CPI -- Cool... CPI ex Food and Energy -- Cool... Median CPI -- Not So Cool

The market apparently liked today's report on consumer inflation in February, but if you feel any affection for the median CPI as a measure of core inflation, things are not as rosy as the reported numbers suggest.  From the Cleveland Fed:

According to the Federal Reserve Bank of Cleveland, the median Consumer Price Index rose 0.3% (3.5% annualized rate) in February. The median CPI is a measure of core inflation calculated by the Federal Reserve Bank of Cleveland based on data released in the Bureau of Labor Statistics’ (BLS) monthly CPI report.       

Earlier today, the BLS reported that the seasonally adjusted CPI for all urban consumers rose 0.1% (0.6% annualized rate) in January. The CPI less food and energy rose 0.1% (1.8% annualized rate) on a seasonally adjusted basis.       

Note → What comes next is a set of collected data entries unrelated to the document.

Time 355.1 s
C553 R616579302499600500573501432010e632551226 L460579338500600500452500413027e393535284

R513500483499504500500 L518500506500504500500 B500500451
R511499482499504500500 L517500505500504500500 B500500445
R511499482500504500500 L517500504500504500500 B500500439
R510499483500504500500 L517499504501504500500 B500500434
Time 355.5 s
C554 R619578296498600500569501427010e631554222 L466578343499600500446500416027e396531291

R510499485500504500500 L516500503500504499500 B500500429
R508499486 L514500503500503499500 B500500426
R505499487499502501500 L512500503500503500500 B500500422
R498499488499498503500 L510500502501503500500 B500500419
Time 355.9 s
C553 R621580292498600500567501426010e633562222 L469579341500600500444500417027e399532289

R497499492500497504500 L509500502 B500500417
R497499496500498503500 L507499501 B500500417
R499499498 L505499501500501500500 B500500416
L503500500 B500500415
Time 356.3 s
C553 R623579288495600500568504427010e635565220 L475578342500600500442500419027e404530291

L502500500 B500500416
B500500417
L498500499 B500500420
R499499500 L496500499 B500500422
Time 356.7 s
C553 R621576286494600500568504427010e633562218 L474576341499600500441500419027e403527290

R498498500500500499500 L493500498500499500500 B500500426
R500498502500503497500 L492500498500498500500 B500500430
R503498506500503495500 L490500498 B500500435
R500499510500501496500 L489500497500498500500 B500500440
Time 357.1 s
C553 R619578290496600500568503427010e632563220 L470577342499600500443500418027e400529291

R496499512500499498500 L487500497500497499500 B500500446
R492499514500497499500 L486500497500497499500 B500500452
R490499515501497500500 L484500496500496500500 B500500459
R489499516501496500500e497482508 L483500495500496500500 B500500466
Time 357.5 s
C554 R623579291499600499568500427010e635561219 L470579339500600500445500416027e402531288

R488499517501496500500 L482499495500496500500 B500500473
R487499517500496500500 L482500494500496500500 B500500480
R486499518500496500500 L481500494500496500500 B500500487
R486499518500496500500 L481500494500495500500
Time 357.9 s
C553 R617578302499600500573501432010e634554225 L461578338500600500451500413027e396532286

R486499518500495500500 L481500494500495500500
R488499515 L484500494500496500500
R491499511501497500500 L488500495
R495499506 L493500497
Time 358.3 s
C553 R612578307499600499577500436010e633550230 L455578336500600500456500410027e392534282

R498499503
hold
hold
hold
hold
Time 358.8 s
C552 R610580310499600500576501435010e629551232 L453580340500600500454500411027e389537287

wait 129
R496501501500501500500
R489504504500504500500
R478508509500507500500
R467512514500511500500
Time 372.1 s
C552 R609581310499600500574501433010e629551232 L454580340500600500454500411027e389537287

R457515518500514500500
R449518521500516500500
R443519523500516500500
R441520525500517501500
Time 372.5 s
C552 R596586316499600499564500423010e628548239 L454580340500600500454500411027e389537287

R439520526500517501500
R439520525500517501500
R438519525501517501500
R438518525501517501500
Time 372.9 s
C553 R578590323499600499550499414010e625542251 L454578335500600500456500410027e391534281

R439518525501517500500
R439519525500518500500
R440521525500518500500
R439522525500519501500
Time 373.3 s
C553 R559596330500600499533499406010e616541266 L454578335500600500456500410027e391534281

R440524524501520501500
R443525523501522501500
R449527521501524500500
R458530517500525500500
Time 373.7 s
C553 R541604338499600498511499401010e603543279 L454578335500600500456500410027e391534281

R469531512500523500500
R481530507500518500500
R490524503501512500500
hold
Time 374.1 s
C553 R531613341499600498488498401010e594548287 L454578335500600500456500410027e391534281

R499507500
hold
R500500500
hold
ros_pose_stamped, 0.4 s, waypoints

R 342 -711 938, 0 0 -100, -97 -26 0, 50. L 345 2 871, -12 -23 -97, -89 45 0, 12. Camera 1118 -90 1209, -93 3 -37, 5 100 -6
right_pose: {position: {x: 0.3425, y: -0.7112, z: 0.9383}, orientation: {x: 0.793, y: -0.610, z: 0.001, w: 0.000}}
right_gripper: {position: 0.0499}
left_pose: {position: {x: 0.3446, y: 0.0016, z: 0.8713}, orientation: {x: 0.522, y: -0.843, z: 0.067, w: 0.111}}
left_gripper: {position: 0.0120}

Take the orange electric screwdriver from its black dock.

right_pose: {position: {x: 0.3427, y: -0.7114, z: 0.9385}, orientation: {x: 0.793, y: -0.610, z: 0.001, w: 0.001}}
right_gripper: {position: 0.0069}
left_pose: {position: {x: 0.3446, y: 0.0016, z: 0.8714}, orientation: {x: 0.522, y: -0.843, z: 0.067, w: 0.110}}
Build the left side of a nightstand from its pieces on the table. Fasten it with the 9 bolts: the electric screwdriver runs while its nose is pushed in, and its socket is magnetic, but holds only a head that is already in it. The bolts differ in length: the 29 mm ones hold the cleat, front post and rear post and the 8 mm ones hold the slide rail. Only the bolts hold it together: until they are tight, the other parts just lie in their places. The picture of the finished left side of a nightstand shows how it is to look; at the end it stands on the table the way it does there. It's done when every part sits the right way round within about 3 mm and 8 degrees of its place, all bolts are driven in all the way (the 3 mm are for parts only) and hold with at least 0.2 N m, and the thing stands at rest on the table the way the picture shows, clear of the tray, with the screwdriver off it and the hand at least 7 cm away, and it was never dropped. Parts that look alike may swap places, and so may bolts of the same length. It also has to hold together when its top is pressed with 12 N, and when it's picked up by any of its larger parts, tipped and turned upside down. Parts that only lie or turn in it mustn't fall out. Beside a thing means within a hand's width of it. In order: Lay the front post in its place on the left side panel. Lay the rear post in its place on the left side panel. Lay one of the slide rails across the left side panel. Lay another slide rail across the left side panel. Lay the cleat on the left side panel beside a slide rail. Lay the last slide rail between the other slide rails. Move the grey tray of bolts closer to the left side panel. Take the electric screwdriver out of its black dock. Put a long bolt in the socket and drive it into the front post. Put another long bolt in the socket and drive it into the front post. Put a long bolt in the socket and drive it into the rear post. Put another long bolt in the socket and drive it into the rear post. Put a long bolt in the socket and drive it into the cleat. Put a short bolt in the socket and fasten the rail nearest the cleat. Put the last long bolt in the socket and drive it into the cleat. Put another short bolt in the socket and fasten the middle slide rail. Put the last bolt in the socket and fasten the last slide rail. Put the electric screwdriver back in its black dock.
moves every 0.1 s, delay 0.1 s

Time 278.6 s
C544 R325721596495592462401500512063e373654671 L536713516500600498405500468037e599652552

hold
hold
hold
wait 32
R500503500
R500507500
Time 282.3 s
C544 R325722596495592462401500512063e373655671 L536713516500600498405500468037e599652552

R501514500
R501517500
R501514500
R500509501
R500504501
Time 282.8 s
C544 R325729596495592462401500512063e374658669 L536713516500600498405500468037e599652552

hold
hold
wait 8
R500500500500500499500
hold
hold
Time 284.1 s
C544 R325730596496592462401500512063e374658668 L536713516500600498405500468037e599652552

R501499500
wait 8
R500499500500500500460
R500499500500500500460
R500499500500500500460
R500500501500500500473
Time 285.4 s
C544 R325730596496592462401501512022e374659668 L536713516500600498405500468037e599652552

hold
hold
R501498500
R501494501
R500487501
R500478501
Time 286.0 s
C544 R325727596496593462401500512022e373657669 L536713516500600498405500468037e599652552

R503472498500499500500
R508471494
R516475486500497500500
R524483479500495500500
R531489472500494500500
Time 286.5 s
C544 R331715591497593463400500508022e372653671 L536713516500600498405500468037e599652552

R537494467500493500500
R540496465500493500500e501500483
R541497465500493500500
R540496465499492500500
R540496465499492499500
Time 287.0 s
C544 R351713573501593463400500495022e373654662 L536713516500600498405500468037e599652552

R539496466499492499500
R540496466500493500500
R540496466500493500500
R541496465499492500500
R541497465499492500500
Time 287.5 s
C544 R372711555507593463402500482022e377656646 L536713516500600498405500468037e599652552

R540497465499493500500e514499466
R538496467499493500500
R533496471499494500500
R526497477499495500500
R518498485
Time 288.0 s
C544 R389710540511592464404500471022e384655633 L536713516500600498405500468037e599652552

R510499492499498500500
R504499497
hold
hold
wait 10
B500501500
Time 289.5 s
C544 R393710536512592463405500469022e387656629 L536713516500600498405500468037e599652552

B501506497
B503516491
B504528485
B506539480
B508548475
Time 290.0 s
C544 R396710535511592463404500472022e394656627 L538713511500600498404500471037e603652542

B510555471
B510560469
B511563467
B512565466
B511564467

Over the last 12 months, the median CPI rose 2.5%, the CPI 3.6%, and the CPI less food and energy 2.1%.

The summary table:


Table_1

 

A look at the distribution of individual price changes (weighted by expenditure shares) reveals why the median is giving a less benign signal than the average.  Here's how things looked in January...


January_cpi_1


 

... and here is how they looked in February:


 

February_cpi


So, while there has been a noticeable shift away from very high rates of change toward very low rates of change, there has also been a large shift from the moderate 2-3 percent range to the less moderate 3-4 range.  Personally, I'm not feeling a lot of love for this picture.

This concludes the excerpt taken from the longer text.